VoiceXML Review - Feature Articles

Volume 1, Issue 4 - April 2001

The Speech Synthesis Markup Language for the W3C VoiceXML Standard

By Mark R. Walker and Andrew Hunt

A new set of XML-based markup standards developed for the purpose of enabling voice browsing of the Internet will begin emerging in 2001 from the Voice Browser Working Group, which was recently organized under the auspices of the W3C. Among the first in this series of soon-to-be-released specifications is the speech synthesis text markup standard. The Speech Synthesis Markup Language (SSML) Specification is largely based on the Java Speech Markup Language (JSML) [1], but also incorporates elements and concepts from SABLE [2], a previously published text markup standard, and from VoiceXML [3], which itself is based on JSML and SABLE. SSML also includes new elements designed to optimize the capabilities of contemporary speech synthesis engines in the task of converting text into speech. This article summarizes the markup element design philosophy and includes descriptions of each of the speech synthesis markup elements.

The Voice Browser Working Group has utilized the open processes of the W3C for the purpose of developing standards that enable access to the web using spoken interaction. The nearly completed SSML specification [4] is part of a new set of markup specifications for voice browsers, and is designed to provide a rich, XML-based markup language for assisting the generation of synthetic speech in web and other applications. The essential role of the markup language is to give authors of synthesizable content a standard way to control aspects of speech output such as pronunciation, volume, pitch and rate across different synthesis-capable platforms.

It is anticipated that SSML will enable a large number of new applications simply because XML documents would be able to simultaneously support viewable and audio output forms.
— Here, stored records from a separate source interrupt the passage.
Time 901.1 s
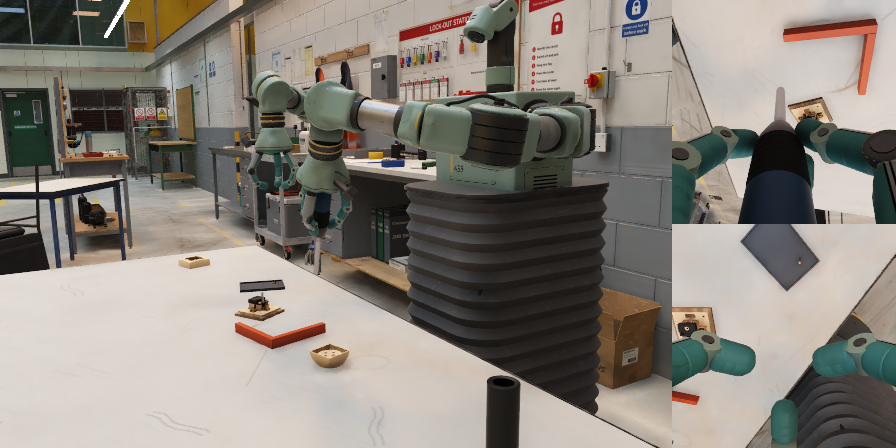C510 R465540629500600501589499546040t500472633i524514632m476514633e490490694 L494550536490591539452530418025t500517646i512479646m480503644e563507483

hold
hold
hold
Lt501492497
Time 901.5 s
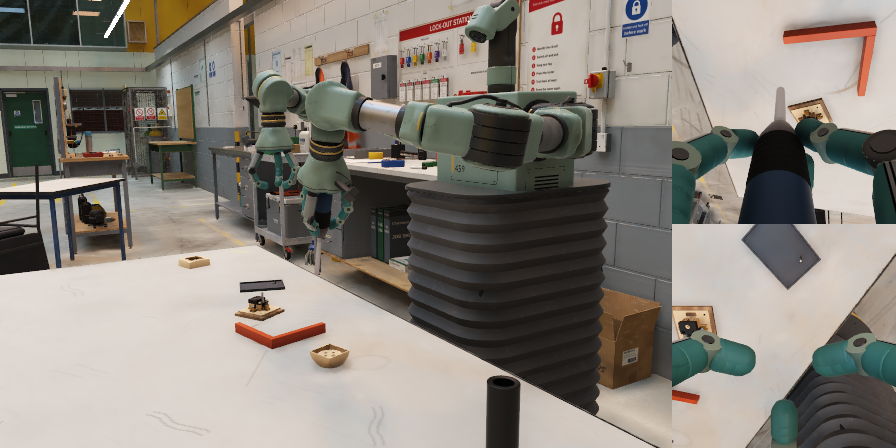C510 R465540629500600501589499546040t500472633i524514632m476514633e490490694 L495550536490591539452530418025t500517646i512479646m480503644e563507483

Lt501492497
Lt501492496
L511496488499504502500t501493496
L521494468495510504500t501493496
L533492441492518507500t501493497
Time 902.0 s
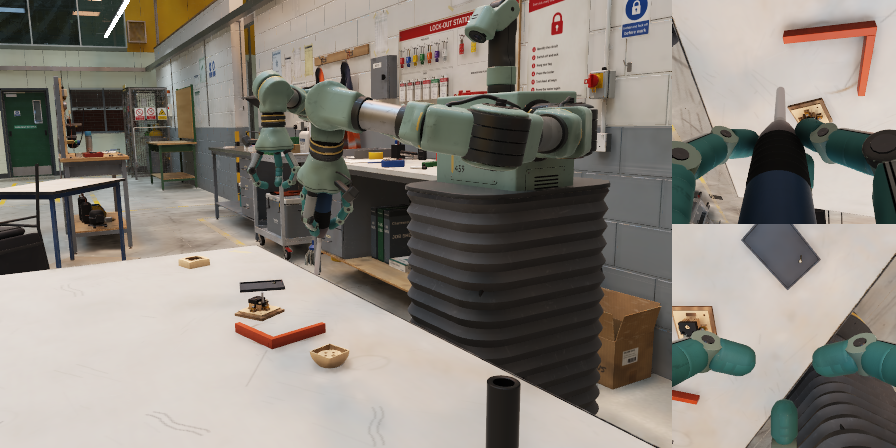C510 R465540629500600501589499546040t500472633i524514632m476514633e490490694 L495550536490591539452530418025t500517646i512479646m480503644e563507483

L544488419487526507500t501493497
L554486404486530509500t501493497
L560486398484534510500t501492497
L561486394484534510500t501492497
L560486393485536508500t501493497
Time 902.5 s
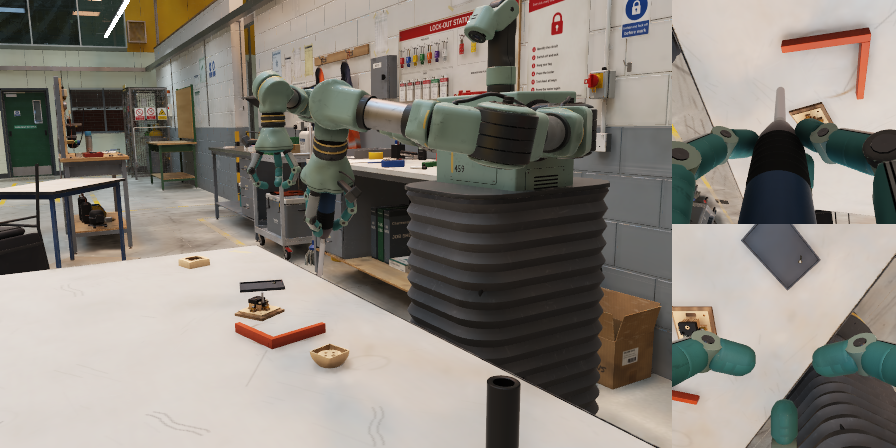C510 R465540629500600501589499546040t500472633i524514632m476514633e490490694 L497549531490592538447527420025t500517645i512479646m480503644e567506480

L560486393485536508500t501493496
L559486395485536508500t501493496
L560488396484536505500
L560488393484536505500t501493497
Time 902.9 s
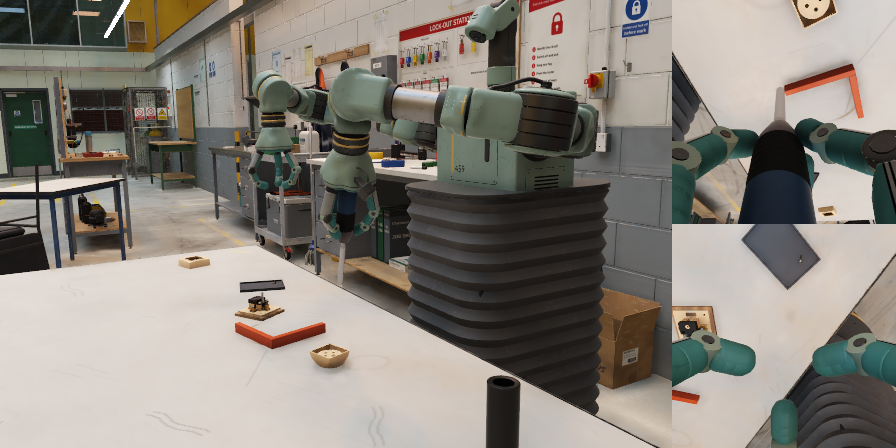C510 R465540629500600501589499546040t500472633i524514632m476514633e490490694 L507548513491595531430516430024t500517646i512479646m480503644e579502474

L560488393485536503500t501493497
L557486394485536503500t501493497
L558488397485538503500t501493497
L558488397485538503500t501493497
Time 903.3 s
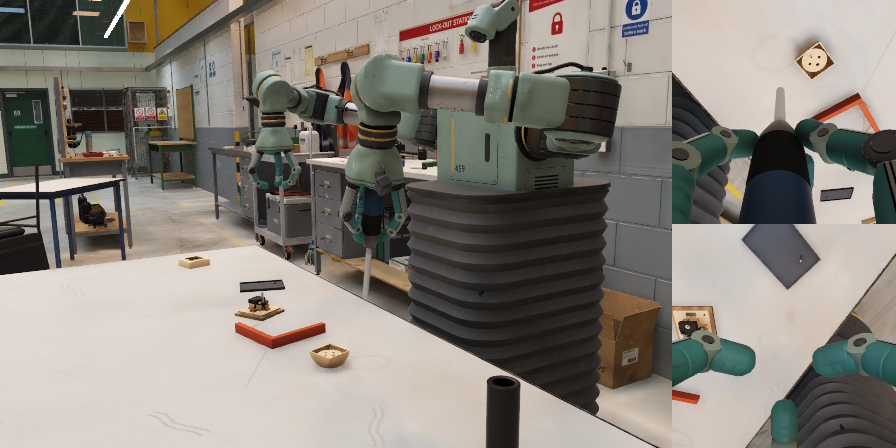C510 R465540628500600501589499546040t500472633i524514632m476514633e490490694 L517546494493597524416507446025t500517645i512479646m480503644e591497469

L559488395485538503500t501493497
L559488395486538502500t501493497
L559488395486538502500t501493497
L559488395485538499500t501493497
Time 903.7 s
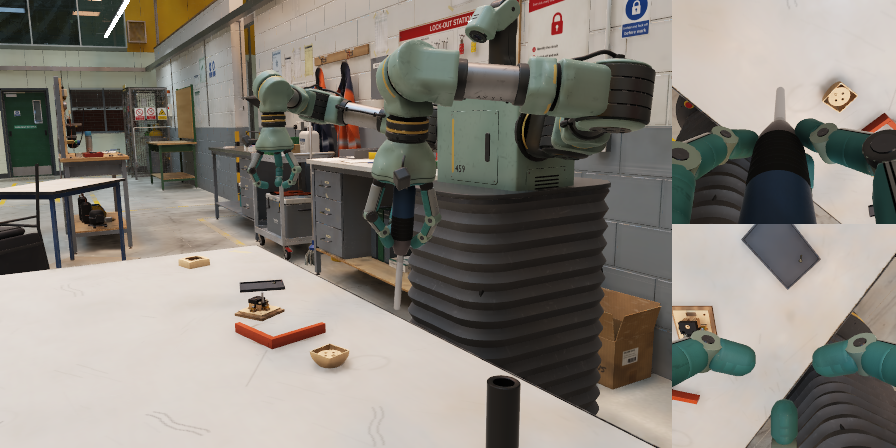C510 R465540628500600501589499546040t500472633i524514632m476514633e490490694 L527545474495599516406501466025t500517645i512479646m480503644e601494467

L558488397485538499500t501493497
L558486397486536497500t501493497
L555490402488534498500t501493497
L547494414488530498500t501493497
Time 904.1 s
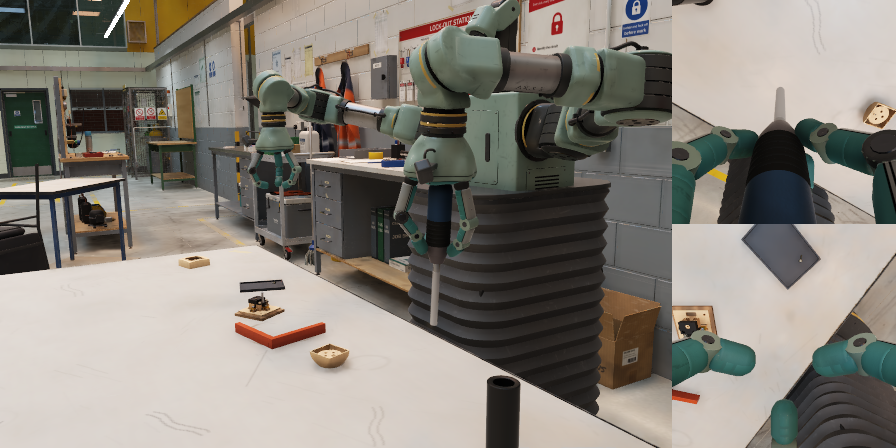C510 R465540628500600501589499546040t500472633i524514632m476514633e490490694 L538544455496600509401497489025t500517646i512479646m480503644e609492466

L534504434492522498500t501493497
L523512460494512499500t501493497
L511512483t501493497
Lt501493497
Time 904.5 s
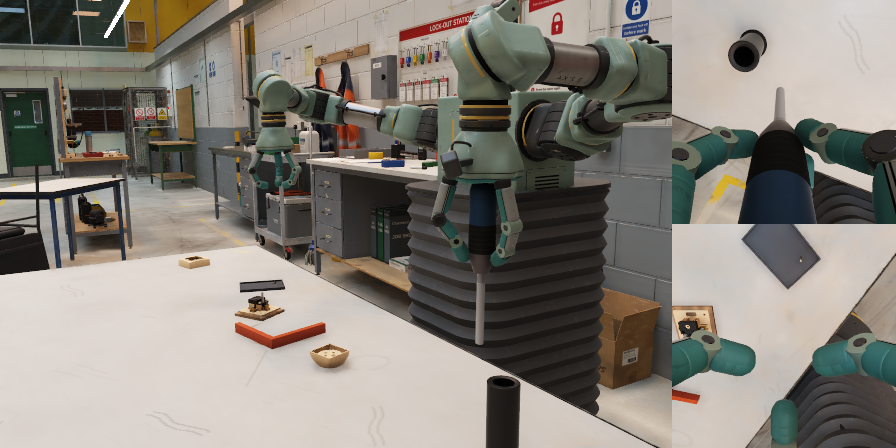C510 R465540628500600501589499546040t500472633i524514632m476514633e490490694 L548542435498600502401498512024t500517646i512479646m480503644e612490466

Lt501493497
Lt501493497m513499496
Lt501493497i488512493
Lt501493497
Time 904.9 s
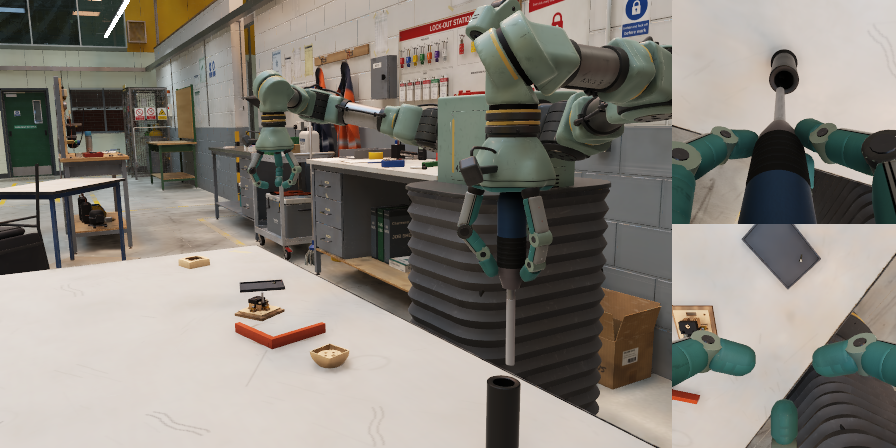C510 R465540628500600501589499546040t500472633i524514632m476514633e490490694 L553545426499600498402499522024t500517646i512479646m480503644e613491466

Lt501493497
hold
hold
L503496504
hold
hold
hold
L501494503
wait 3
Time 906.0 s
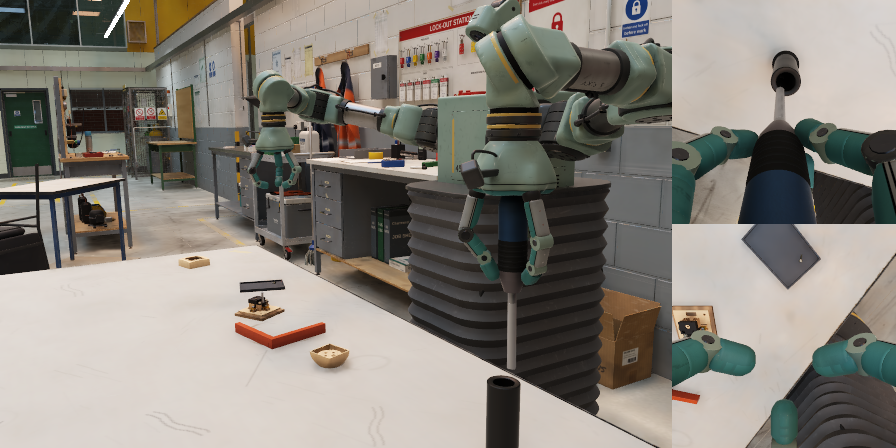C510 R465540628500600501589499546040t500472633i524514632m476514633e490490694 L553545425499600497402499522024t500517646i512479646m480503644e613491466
Email messages would potentially contain SSML elements automatically inserted by synthesis-enabled, mail editing tools that render themessages into speech when no text display was present. Web sites designed for sight-impaired users would likely acquire a standard form, and would be accessible with a potentially larger variety of Internet access devices. Finally, SSML has been designed to integrate with the Voice Dialogue markup standard in the creation of text-based dialogue prompts.

The greatest impact of SSML may be the way it spurs the development of new generations of synthesis-knowledgeable tools for assisting synthesis text authors. It is anticipated that authors of synthesizable documents will initially possess differing amounts of expertise. The effect of such differences may diminish as high-level tools for generating SSML content eventually appear. Some authors with little expertise may rely on choices made by the SSML processor at render time. Authorspossessing higher levels of expertise will make considerable effort to mark as many details of the document to ensure consistent speech quality across platforms and to more precisely specify output qualities. Other document authors, those who demand the highest possible control over the rendered speech, may utilize synthesis-knowledgeable tools to produce "low-level" synthesis markup sequences composed of phoneme, pitch and timing information for segments of documents or for entire documents.

The Markup Elements

"speak" and "prompt" elements

TheSpeech Synthesis Markup Language is an XML application. The root element "speak" is required when the document type is synthesis only.

<?xml version="1.0"?>
<speak>
SSML body ...
</speak>

SSML fragments are denoted by "prompt" containers when imbedded in a VoiceXML dialogue:

<prompt>Please say your city.</prompt>

The prompt element controls the output of synthesized speech and prerecorded audio within a dialogue instance. The <prompt> ... </prompt> container is not required in cases where there is no need to specify a prompt attribute, and the prompt further contains no speech markups, or consists of just an <audio> element:

<audio src="say_your_city.wav"/>

"xml:lang"

Following the XML convention, languages are indicated by an "xml:lang" attribute on the enclosing element with the value following to define language and country codes.

<speak xml:lang="en-US">
<paragraph>I don't speak Japanese.</paragraph>
<paragraph xml:lang="ja">Nihongo-ga wakarimasen.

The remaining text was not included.